Жизнь его темна: ты ничего о ней не знаешь. Ты не знаешь, как его зовут, не знаешь, что он делает, не знаешь на какие средства живет. И ты не только ничего о нем не знаешь, но даже и не хочешь ничего о нем знать. Быть может, ты удивился бы, если бы тебе сказали, что родился такой человек; но тебе и в голову не пришло бы огорчаться, услышав, что кто-нибудь из них умер. Они существуют, чтобы создавать движение в городе, как капли воды существуют, чтобы вызывать движение реки; появляются, одному богу известно откуда, и неведомо где исчезают.

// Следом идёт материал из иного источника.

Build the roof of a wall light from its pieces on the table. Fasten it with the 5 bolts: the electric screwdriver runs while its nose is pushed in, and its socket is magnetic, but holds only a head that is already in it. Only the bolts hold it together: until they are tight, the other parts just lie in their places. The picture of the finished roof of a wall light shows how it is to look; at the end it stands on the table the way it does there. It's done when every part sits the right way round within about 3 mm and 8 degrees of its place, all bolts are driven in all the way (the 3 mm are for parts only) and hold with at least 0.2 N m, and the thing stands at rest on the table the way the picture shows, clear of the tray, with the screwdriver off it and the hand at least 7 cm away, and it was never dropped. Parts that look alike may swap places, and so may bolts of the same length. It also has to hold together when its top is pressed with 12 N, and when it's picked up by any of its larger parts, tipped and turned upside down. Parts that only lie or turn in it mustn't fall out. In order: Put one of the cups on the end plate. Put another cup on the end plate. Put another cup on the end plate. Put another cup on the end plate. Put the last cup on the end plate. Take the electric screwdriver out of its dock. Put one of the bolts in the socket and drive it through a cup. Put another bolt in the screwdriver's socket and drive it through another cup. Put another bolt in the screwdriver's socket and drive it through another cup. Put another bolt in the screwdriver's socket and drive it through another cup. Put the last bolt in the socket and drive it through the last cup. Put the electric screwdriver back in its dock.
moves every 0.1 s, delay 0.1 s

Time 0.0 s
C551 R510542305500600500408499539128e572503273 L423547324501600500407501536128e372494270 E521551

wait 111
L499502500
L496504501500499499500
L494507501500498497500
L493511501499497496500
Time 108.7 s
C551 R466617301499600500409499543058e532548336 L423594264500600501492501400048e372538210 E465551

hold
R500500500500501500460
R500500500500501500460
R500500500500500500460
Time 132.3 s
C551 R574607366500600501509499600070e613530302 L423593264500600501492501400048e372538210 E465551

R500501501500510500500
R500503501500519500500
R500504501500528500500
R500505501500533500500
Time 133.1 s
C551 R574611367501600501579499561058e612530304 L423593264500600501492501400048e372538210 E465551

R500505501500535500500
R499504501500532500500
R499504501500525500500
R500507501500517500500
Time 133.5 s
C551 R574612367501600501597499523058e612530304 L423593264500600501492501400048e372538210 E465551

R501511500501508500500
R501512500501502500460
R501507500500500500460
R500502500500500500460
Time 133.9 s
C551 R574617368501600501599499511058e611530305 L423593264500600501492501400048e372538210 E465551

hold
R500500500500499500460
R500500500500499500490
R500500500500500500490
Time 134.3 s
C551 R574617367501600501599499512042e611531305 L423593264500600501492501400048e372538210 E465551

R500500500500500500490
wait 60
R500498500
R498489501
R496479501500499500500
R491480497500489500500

Подобно людям, «прошедшим мимо», бывают и «переходные» квартиры, примечательные лишь тем, что их можно обозреть сразу — с площадки лестницы либо со двора. Обычно такие квартиры находятся во флигеле и представляют собой удлиненную клетку — в ней три или четыре окна, и с помощью оштукатуренных перегородок она делится на две-три комнатки, кухоньку и переднюю.
Квартиры эти — сухие, светлые и тесные; кухонька — белая, одна комната бледно-желтая, другая — бледно-голубая, третья, если таковая имеется, жемчужно-серая. Полы моют раз в три месяца, стены освежают раз в три года. В определенные часы туда заглядывает солнце и появляется в трубах вода; на зиму вставляют двойные рамы. Сквозь пол доносятся разговоры обитателей нижнего этажа, над головой раздаются шаги жильца с верхнего этажа, а за стеной слышен бой часов в соседнем доме.